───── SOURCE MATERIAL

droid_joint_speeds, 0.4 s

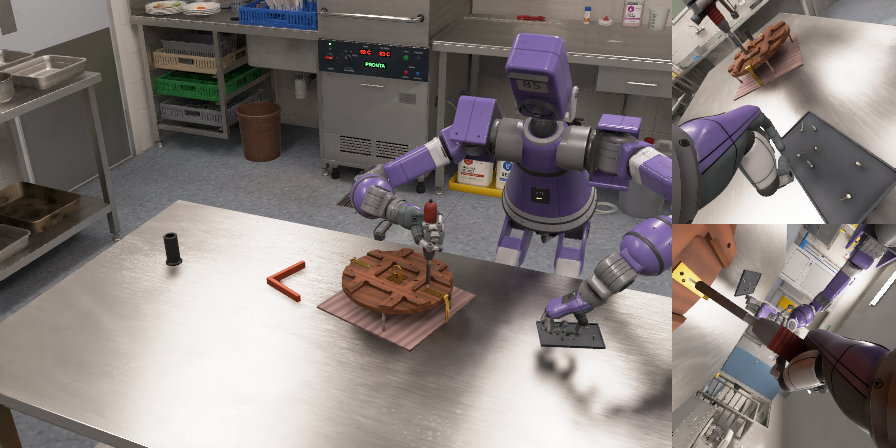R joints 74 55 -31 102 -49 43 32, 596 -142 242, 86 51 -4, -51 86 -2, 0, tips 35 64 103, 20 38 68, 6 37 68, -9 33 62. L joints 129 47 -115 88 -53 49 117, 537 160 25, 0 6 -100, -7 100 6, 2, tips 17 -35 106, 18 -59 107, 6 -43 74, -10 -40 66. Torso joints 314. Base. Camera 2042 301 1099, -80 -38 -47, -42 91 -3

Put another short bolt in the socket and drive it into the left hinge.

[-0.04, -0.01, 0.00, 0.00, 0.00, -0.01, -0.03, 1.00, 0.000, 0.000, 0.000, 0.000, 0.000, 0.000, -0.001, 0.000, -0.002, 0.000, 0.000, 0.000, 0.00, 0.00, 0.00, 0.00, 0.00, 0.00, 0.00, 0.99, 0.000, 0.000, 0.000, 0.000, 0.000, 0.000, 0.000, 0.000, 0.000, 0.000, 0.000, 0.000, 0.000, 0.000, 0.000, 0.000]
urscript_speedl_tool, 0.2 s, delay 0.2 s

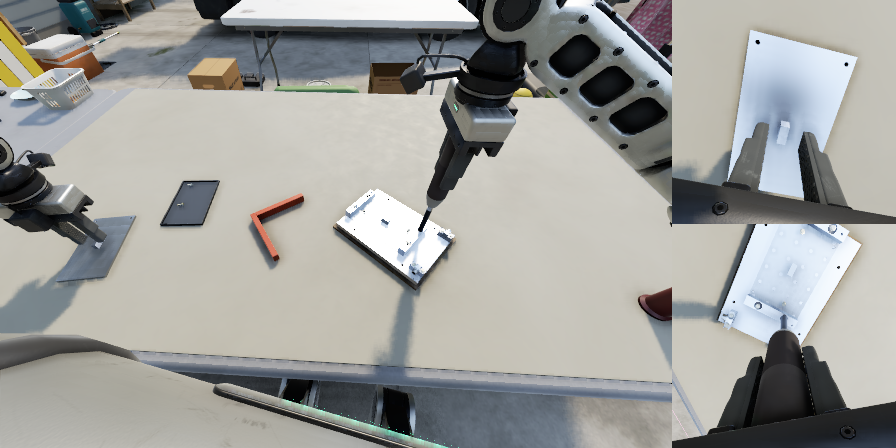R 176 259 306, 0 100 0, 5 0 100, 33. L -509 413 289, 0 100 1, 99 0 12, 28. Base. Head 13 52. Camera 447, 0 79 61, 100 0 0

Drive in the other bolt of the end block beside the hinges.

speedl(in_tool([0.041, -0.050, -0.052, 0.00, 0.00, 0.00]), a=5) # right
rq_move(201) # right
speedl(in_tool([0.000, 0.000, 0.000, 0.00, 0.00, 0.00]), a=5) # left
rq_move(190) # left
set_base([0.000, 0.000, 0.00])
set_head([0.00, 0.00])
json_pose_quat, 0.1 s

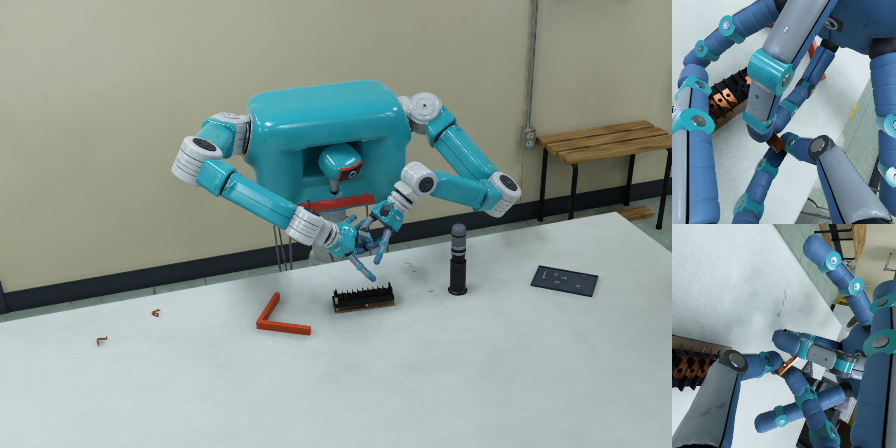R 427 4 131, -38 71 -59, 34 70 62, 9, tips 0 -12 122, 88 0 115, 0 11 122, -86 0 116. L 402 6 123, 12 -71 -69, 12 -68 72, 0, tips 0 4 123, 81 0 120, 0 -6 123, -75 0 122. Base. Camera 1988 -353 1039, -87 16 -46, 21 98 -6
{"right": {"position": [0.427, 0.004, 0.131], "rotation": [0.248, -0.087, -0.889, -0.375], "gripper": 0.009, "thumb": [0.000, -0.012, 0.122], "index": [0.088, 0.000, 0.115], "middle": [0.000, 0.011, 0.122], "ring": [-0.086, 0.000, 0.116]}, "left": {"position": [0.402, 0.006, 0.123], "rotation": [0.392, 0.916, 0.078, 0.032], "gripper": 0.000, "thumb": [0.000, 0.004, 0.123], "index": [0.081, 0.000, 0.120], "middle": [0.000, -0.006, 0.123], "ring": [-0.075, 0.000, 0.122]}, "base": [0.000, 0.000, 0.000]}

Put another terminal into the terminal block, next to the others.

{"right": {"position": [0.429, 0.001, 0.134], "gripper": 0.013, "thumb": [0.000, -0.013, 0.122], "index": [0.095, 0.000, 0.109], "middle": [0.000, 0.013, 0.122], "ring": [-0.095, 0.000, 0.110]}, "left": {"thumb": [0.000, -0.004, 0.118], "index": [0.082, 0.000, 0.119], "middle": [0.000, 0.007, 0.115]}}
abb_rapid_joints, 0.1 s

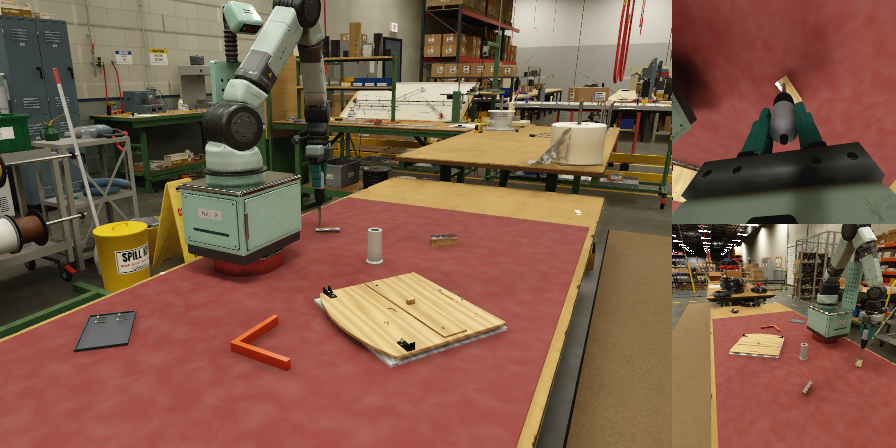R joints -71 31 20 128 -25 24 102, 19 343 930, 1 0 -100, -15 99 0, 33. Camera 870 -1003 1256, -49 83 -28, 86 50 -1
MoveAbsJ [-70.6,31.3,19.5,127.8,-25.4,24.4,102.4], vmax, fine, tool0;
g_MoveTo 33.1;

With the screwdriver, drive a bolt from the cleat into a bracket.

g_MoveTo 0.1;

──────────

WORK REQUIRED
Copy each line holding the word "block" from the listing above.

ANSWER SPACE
Drive in the other bolt of the end block beside the hinges.
Put another terminal into the terminal block, next to the others.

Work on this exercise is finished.